この怖い話は約 3 分で読めます。

881 依頼 ◆oJUBn2VTGE ウニ New! 2009/06/06(土) 23:27:28 ID:+FnIW24p0
師匠から聞いた話だ。

大学一回生の秋だった。
僕は加奈子さんというオカルト道の師匠の家に向かっていた。特に用事はないが、近くまで来たので寄ってみようと思ったのだ。
交差点で信号待ちをしていると、道路を挟んだ向こうにその師匠の姿を見つける。少し遠いのと珍しく車がバンバン通っているので、呼びかけても気づかない。
その師匠は去って行くでもなく、電信柱のそばで立ち止まったまま動いてない。
どうしたんだろうと目を凝らすと、電信柱の根元のあたりになにか落ちていて、それを見下ろしているらしかった。
どうもビニール袋に入った菓子パンのようだ。
僕の観察している前で、師匠はやがてキョロキョロと周囲を窺い始めた。
まさかと思って見ていると、スッと腰を落としてそのパンを拾い上げ、服の内側に抱え込むと足早に立ち去って行った。
拾い食いかよ。
俺は我がことのように猛烈に恥ずかしくなった。
歩行者用の信号が青になり、後を追う。
説教だな。さすがにこれは。
角を曲がってもその姿は見えない。逃げ脚、早過ぎだろう。
師匠の家に向かいながら、最近金欠気味のようだったことを思い出す。
師匠は継続してバイトをしている形跡がなく、大学の掲示板に張り出される単発のバイト募集を眺めているところを何度か目撃している。
いつもお金に窮していて、たかられることが多々あったが、かと思うと急に羽振りが良くなり、変なものを買い込んだりしては散財し、またキュウキュウになって家でぐったりしている、といった具合だ。

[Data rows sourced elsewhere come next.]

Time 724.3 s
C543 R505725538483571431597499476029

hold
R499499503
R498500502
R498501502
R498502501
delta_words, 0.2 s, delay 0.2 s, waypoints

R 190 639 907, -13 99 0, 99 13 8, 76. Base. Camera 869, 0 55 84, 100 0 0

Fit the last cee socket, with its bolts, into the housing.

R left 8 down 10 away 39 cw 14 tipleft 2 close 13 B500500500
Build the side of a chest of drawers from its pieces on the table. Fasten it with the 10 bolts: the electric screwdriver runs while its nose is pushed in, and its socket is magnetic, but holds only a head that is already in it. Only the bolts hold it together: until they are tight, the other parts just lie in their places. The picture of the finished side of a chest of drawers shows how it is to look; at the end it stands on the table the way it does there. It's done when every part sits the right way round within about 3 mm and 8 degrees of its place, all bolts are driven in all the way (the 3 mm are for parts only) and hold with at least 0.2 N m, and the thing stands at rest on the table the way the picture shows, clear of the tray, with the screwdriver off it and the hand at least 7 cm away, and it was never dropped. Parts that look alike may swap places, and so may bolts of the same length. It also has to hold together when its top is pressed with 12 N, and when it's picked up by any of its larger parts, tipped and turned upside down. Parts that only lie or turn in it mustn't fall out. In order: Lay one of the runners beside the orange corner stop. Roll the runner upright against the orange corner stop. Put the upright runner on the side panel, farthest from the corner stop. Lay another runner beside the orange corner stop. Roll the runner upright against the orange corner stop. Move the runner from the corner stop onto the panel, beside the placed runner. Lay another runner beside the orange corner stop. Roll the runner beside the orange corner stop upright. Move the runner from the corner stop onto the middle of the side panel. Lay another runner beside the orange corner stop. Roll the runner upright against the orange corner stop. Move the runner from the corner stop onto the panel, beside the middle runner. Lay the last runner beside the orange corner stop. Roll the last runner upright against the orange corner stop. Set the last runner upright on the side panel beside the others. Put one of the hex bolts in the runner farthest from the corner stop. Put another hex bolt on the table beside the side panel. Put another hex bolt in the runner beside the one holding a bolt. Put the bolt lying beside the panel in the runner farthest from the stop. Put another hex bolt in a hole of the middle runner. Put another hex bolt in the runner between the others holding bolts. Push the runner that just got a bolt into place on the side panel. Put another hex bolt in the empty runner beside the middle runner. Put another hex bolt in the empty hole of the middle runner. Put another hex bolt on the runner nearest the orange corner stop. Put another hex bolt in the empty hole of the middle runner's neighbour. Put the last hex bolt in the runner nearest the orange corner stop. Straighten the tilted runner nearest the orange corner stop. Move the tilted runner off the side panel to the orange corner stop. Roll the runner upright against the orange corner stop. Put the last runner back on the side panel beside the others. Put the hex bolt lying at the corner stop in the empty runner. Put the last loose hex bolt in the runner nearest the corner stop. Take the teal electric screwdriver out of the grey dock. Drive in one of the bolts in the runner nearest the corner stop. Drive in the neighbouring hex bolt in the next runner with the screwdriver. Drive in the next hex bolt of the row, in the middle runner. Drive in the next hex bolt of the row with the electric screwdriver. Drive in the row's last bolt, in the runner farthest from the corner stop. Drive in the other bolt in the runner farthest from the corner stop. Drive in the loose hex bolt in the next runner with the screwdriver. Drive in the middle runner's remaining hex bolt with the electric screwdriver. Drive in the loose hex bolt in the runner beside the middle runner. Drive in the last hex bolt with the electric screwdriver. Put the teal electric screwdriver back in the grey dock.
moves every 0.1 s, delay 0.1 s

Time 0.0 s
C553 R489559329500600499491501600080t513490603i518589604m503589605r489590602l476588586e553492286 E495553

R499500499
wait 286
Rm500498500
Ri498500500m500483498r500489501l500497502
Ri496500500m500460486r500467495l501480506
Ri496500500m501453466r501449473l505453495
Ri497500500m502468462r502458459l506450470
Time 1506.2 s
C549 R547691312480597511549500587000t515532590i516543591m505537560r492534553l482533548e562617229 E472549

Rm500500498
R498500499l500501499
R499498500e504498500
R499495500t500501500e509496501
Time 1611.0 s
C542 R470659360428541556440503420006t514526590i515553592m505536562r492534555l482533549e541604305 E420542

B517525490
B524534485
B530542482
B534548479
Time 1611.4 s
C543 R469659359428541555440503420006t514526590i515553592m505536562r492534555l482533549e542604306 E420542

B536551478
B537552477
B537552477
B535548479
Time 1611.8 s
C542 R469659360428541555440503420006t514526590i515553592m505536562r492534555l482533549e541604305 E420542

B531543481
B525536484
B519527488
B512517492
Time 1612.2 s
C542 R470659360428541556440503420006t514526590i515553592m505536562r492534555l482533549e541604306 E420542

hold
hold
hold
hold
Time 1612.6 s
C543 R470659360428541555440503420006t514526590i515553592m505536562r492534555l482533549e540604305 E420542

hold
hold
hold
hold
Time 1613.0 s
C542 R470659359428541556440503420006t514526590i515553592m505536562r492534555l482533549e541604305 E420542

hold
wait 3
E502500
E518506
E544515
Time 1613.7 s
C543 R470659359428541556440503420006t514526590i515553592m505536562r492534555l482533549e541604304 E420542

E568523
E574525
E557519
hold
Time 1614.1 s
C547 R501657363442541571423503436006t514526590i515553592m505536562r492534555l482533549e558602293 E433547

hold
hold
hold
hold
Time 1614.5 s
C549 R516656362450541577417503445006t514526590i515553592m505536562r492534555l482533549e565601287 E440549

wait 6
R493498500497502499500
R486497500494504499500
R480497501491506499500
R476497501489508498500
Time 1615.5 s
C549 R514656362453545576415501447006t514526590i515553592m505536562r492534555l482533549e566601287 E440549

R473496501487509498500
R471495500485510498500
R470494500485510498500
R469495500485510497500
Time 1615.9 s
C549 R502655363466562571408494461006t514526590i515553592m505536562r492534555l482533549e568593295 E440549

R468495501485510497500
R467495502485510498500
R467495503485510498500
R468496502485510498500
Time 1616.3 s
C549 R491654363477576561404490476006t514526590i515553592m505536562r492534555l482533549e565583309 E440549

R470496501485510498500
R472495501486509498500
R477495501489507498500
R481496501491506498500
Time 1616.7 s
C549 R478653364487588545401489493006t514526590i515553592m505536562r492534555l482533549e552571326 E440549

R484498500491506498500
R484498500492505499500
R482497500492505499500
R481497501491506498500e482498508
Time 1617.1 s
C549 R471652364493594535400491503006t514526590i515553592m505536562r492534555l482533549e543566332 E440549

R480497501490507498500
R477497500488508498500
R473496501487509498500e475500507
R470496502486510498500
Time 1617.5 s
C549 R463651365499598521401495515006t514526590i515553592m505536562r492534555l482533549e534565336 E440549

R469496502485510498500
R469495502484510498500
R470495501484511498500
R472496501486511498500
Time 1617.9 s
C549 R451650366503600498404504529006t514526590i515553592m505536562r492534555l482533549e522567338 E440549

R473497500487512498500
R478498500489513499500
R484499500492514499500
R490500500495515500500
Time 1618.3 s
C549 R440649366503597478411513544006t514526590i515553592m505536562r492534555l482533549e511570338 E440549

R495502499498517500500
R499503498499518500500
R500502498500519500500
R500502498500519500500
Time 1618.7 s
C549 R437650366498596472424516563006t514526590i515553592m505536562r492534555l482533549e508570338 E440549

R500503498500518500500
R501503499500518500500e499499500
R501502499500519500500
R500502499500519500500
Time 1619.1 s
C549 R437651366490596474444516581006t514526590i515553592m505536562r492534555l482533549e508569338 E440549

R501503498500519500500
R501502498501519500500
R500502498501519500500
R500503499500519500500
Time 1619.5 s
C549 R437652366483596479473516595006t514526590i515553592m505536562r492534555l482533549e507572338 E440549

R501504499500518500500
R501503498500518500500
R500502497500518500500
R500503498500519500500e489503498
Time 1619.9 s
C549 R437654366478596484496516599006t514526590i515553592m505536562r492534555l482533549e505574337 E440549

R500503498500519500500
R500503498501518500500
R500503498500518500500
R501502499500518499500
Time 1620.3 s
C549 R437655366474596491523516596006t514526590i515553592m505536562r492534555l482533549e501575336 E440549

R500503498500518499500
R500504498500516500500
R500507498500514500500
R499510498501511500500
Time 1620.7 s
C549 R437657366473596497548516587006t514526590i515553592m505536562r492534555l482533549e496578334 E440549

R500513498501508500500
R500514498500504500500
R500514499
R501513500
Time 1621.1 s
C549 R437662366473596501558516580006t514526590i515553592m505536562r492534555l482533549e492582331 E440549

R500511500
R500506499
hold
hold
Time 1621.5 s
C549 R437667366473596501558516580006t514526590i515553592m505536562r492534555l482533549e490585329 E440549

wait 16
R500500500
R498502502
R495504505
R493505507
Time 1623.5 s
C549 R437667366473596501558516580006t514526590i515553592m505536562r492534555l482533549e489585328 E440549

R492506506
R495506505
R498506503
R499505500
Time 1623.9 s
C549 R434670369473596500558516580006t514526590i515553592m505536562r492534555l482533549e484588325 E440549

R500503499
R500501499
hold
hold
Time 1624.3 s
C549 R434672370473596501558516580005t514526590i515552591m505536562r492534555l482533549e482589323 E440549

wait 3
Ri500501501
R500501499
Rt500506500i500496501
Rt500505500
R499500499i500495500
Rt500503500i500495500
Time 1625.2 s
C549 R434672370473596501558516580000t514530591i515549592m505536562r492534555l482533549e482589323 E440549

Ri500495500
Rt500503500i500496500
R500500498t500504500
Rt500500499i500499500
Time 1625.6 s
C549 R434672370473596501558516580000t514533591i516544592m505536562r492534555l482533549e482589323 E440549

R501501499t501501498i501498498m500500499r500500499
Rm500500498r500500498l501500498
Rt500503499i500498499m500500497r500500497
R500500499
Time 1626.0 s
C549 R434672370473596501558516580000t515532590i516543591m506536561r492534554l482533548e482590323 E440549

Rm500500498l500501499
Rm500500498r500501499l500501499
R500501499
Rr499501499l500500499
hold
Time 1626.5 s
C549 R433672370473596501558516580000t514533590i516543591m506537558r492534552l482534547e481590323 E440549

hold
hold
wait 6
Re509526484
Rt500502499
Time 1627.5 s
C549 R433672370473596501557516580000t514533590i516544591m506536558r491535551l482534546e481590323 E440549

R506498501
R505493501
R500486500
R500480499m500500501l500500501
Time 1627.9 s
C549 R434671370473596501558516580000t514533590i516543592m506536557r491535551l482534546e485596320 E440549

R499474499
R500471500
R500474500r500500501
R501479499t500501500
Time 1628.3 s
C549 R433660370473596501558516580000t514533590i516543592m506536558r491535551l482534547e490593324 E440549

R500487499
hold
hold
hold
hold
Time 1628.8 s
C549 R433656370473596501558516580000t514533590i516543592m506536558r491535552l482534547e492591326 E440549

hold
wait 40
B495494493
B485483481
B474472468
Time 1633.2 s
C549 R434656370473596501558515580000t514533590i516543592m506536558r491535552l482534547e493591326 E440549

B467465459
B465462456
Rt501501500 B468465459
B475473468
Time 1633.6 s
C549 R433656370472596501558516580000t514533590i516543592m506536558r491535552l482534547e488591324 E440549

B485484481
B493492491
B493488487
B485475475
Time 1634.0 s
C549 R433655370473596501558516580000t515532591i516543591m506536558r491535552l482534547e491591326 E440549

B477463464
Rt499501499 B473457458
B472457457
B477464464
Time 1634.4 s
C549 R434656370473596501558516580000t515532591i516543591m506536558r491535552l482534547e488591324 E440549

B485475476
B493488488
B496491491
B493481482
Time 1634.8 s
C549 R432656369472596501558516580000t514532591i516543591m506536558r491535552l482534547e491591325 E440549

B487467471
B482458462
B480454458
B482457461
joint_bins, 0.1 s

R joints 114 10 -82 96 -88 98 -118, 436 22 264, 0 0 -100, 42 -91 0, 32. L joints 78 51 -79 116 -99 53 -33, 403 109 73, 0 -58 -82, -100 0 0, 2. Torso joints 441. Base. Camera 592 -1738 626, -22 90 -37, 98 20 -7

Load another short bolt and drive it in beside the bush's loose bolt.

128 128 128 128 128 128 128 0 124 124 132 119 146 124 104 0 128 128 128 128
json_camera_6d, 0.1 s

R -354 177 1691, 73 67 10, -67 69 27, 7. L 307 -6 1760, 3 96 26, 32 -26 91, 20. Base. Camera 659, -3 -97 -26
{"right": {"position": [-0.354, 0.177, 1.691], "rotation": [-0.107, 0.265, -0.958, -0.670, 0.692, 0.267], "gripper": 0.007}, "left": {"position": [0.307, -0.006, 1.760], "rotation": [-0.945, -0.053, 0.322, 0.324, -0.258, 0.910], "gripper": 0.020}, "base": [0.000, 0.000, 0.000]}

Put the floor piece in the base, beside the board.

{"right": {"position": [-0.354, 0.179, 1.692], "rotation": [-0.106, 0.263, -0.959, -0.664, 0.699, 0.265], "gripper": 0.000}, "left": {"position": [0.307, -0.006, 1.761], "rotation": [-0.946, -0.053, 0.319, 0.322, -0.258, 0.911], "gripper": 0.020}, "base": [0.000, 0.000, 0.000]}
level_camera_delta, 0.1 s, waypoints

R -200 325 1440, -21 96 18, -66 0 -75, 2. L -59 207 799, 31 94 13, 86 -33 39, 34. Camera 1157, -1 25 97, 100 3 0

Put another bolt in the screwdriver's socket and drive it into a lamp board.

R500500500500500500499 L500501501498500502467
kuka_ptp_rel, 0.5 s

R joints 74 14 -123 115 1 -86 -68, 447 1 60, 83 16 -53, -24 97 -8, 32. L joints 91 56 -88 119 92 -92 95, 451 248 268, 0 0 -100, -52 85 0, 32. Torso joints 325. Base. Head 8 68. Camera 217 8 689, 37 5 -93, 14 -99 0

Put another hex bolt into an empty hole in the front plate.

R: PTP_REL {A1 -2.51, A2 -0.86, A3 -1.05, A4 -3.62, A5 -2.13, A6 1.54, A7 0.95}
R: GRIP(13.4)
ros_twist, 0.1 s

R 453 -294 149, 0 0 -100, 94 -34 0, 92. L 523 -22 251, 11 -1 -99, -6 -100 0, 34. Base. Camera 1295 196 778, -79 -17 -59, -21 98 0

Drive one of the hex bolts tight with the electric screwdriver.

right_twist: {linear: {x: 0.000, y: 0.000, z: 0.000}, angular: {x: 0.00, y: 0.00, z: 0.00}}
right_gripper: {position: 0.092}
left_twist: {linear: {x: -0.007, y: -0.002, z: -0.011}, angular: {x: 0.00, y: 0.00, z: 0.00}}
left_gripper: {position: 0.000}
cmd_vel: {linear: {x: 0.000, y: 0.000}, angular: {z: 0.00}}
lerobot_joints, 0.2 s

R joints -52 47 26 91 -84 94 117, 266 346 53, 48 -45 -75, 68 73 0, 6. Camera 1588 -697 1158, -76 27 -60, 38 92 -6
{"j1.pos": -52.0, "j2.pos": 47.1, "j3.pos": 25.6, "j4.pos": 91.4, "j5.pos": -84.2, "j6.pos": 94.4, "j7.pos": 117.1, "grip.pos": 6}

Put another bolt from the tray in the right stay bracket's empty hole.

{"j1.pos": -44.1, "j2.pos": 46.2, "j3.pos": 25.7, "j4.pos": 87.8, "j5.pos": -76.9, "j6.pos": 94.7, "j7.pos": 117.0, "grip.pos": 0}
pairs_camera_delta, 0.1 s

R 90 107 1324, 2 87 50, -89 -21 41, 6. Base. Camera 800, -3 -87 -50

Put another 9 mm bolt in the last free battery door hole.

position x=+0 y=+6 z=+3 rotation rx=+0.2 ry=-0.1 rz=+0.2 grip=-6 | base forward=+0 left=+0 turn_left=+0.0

882 依頼 ◆oJUBn2VTGE ウニ New! 2009/06/06(土) 23:32:19 ID:+FnIW24p0
傍から見ていると実に面白いのだが、たかられるのは迷惑だった。
師匠の家に着くと、僕は乱暴にノックをする。応答があったので、挨拶をして上がり込む。
僕はすぐにその部屋の中を観察したが、パンの袋は見当たらない。
「今、パンを拾いましたね」
明らかに狼狽した。
「拾ってない」
「見ましたよ。もう食べたんですか」
「拾ってないよ」
続けて詰問したが、頑としてその事実を認めなかった。僕はやがて根負けする。
「分かりました。もういいですよ、どうでも」
「落ちてるものを拾って食べるほど落ちぶれてないよ。失礼極まりないなお前は。しかも賞味期限切れのものを」
いいです。僕が悪かったです。
妙に引っ掛かるものがあったが、これ以上不毛な会話をするつもりもなかった。
かと言って有毛な会話も特になく、顔も見たことだし、帰ろうかと腰を浮かした。
すると師匠は「なにか食べるものを買ってこい」とのたまう。
「そうだ。昼飯食ってないだろ。手料理を食わしてやるから、材料を買ってきなさい」
言い方を変えたが、ようするにたかる気だ。溜息をついて外に出た。そして近くのスーパーに向かう。
指示されたものを買い込んで肌寒さの増した住宅街を歩いていると、すっかりの彼女のペースにはまっている自分に気づく。そしてそれを案外心地よく感じていることも。
「帰りました」
ドアを開けて、ピニール袋を足元に置く。